Discovery of the flights — which involved at least two airplanes and the assistance of the FBI — has prompted the American Civil Liberties Union to demand answers about the legal authority for the operations and the reach of the technology used. Planes armed with the latest surveillance systems can monitor larger areas than police helicopters and stay overhead longer, raising novel civil liberties issues that have so far gotten little scrutiny from courts.
Civil libertarians have particular concern about surveillance technology that can quietly gather images across dozens of city blocks — in some cases even square miles at a time — inevitably capturing the movements of people under no suspicion of criminal activity into a government dragnet. The ACLU plans to file information requests with federal agencies on Wednesday, officials said.
“A lot of these technologies sweep very, very broadly, and, at a minimum, the public should have a right to know what’s going on,” said Jay Stanley, a senior policy analyst at the ACLU specializing in privacy and technology issues.
The FBI declined to comment on the flights Tuesday, but confirmed on Wednesday that it had provided aircraft to the Baltimore Police Department for the purpose of “providing aerial imagery of possible criminal activity.” Capt. Eric Kowalczyk, a Baltimore Police Department spokesman, referred questions about the flights to the FBI.
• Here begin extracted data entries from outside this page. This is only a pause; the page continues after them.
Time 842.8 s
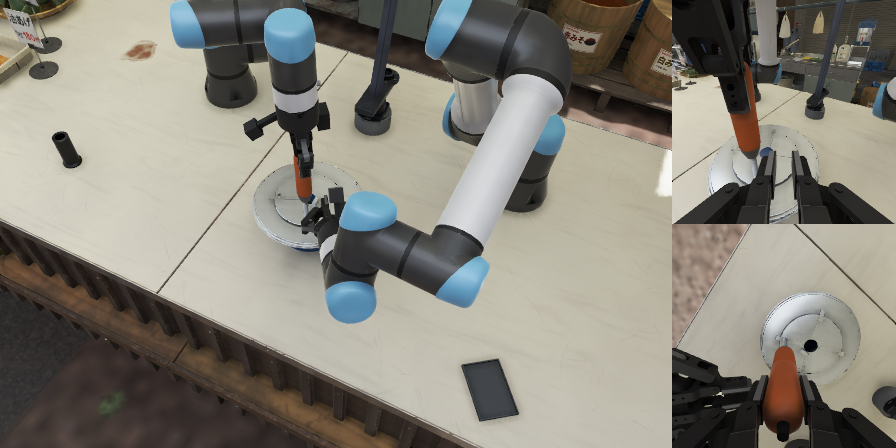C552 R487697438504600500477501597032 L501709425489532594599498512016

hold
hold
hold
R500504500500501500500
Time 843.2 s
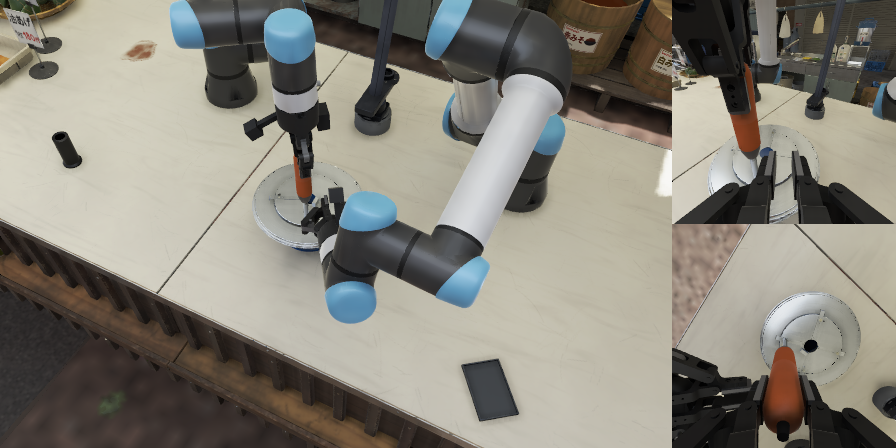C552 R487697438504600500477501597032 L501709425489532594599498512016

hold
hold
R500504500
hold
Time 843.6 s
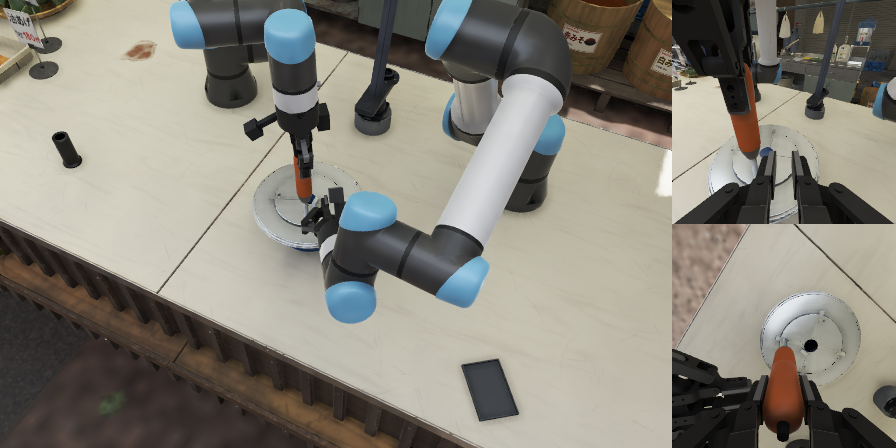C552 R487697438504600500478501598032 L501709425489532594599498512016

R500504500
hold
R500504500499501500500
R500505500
A government official familiar with the operations, speaking on the condition of anonymity to discuss matters not approved for public release, said the flights were aerial support that Baltimore police officials requested from the FBI.
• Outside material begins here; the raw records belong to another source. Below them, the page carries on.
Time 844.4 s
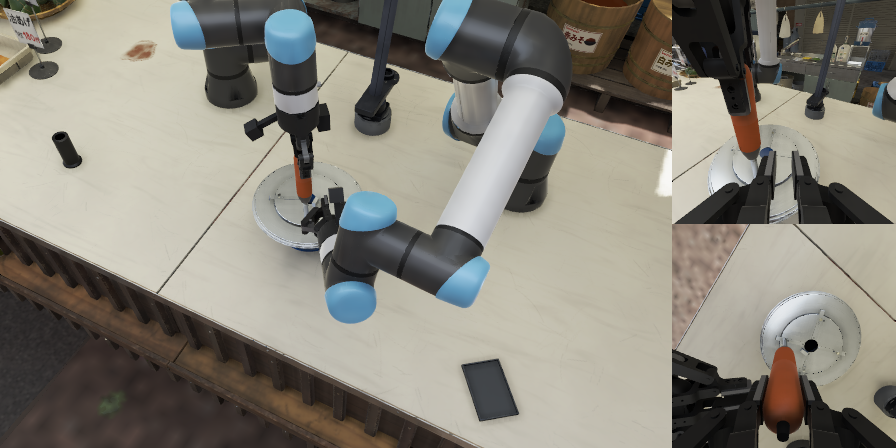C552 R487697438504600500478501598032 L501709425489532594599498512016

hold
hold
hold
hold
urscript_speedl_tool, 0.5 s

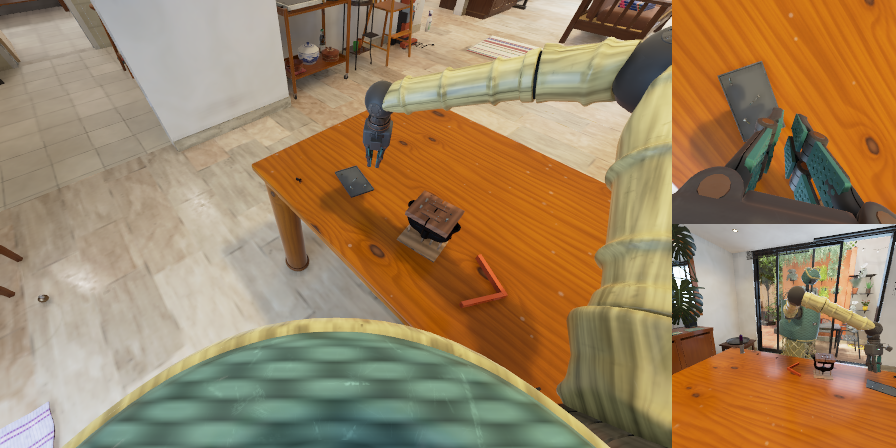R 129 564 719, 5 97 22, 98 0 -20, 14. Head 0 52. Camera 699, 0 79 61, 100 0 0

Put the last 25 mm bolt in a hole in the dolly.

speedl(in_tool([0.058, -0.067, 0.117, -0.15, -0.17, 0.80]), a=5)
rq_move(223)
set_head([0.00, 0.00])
Flight records maintained by the Web site Flightradar24 show two Cessnas — one a propeller plane, the other a small jet — flying precise formations over the part of West Baltimore where the rioting had occurred. The smaller Cessna conducted flights in the area on Thursday, Friday and Saturday, always after dark. The planes used infrared technology to monitor movements of people in the vicinity, the official said.
The exact reach of the infrared technology is not clear. Civil libertarians have long warned that the ability to track the movements of individuals — even if their names are not initially known — can allow authorities to identify people, intruding on personal privacy and chilling the constitutionally guaranteed freedom of association.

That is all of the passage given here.